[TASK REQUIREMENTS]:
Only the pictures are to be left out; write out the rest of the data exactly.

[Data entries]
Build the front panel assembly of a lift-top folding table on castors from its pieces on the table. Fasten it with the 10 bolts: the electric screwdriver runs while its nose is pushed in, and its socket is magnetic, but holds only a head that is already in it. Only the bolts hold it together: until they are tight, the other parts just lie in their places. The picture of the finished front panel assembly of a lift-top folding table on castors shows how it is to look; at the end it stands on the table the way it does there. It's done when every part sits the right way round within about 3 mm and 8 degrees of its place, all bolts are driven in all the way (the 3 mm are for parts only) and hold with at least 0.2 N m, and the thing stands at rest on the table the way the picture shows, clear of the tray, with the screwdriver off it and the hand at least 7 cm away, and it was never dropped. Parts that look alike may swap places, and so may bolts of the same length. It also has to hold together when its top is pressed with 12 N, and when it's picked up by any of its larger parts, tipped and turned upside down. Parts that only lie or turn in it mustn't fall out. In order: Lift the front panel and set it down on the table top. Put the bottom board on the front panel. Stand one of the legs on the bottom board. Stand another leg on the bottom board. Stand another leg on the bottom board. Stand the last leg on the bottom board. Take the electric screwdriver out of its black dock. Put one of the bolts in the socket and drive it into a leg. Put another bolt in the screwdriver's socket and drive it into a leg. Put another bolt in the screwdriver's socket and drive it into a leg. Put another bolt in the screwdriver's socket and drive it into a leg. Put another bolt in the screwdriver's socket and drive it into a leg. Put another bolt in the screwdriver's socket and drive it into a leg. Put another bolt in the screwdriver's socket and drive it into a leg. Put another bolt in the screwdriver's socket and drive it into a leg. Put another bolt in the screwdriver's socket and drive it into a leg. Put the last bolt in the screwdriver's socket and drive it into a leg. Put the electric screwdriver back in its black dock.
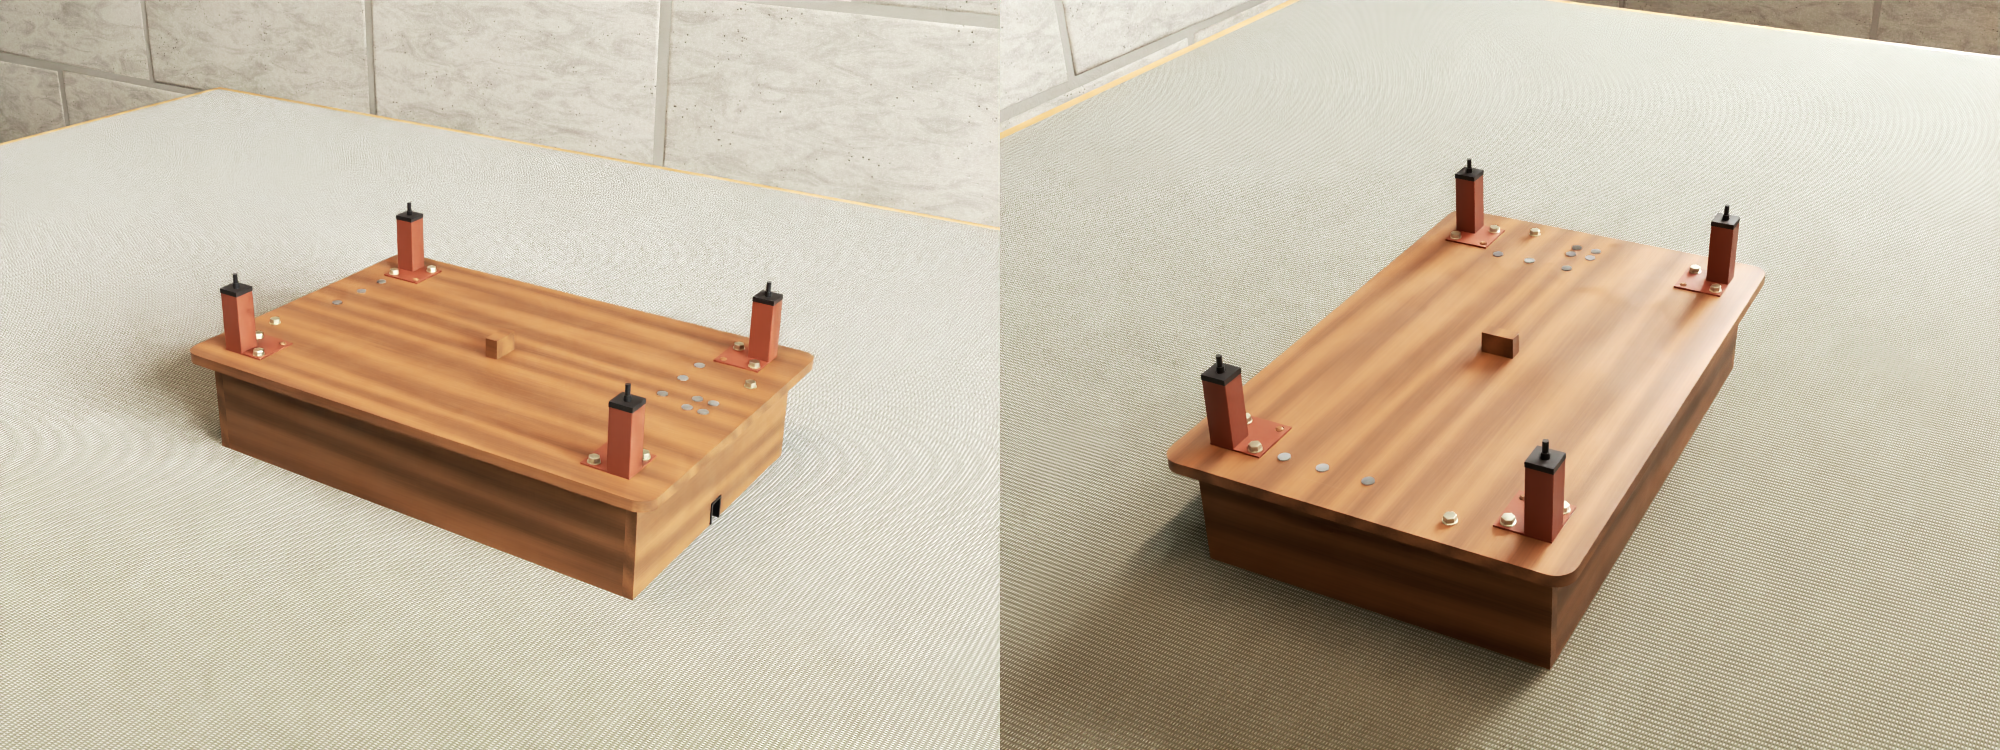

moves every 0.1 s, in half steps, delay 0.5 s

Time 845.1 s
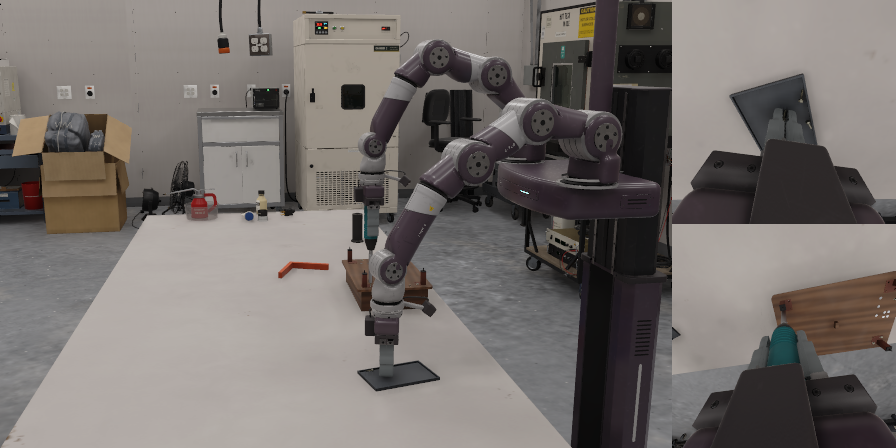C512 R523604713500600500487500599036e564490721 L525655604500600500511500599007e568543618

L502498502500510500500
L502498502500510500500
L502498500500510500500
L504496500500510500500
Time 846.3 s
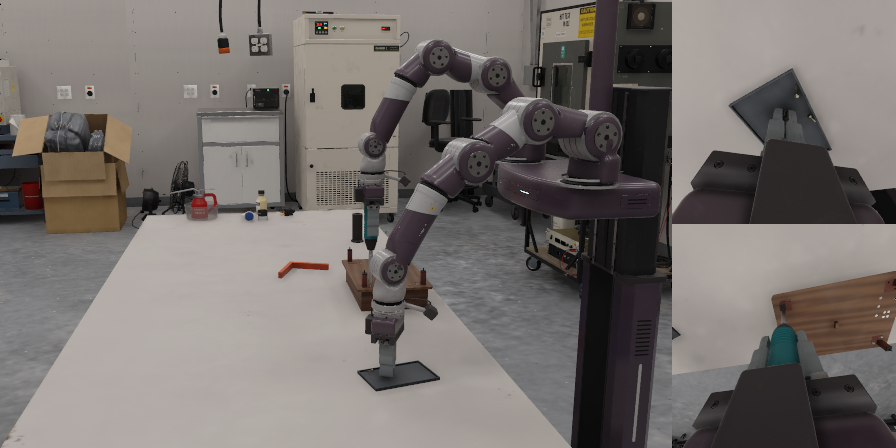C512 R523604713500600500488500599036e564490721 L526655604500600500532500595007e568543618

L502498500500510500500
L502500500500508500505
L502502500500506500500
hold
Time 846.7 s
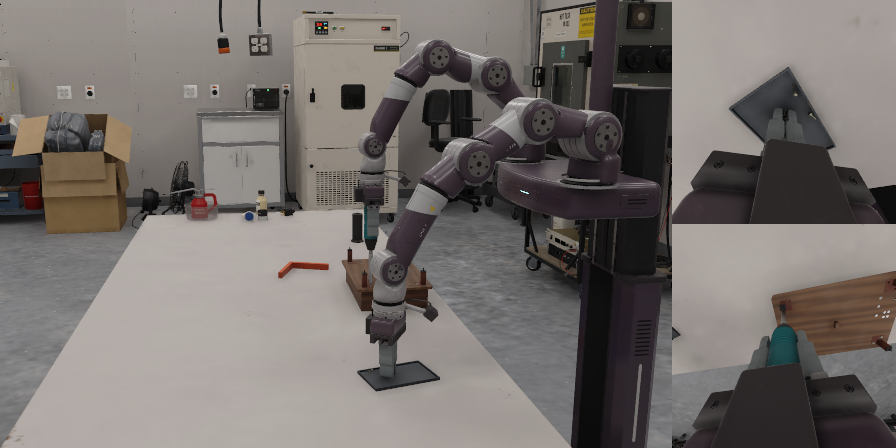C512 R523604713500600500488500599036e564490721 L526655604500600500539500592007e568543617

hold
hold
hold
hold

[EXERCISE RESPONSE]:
Build the front panel assembly of a lift-top folding table on castors from its pieces on the table. Fasten it with the 10 bolts: the electric screwdriver runs while its nose is pushed in, and its socket is magnetic, but holds only a head that is already in it. Only the bolts hold it together: until they are tight, the other parts just lie in their places. The picture of the finished front panel assembly of a lift-top folding table on castors shows how it is to look; at the end it stands on the table the way it does there. It's done when every part sits the right way round within about 3 mm and 8 degrees of its place, all bolts are driven in all the way (the 3 mm are for parts only) and hold with at least 0.2 N m, and the thing stands at rest on the table the way the picture shows, clear of the tray, with the screwdriver off it and the hand at least 7 cm away, and it was never dropped. Parts that look alike may swap places, and so may bolts of the same length. It also has to hold together when its top is pressed with 12 N, and when it's picked up by any of its larger parts, tipped and turned upside down. Parts that only lie or turn in it mustn't fall out. In order: Lift the front panel and set it down on the table top. Put the bottom board on the front panel. Stand one of the legs on the bottom board. Stand another leg on the bottom board. Stand another leg on the bottom board. Stand the last leg on the bottom board. Take the electric screwdriver out of its black dock. Put one of the bolts in the socket and drive it into a leg. Put another bolt in the screwdriver's socket and drive it into a leg. Put another bolt in the screwdriver's socket and drive it into a leg. Put another bolt in the screwdriver's socket and drive it into a leg. Put another bolt in the screwdriver's socket and drive it into a leg. Put another bolt in the screwdriver's socket and drive it into a leg. Put another bolt in the screwdriver's socket and drive it into a leg. Put another bolt in the screwdriver's socket and drive it into a leg. Put another bolt in the screwdriver's socket and drive it into a leg. Put the last bolt in the screwdriver's socket and drive it into a leg. Put the electric screwdriver back in its black dock.

moves every 0.1 s, in half steps, delay 0.5 s

Time 845.1 s
C512 R523604713500600500487500599036e564490721 L525655604500600500511500599007e568543618

L502498502500510500500
L502498502500510500500
L502498500500510500500
L504496500500510500500
Time 846.3 s
C512 R523604713500600500488500599036e564490721 L526655604500600500532500595007e568543618

L502498500500510500500
L502500500500508500505
L502502500500506500500
hold
Time 846.7 s
C512 R523604713500600500488500599036e564490721 L526655604500600500539500592007e568543617

hold
hold
hold
hold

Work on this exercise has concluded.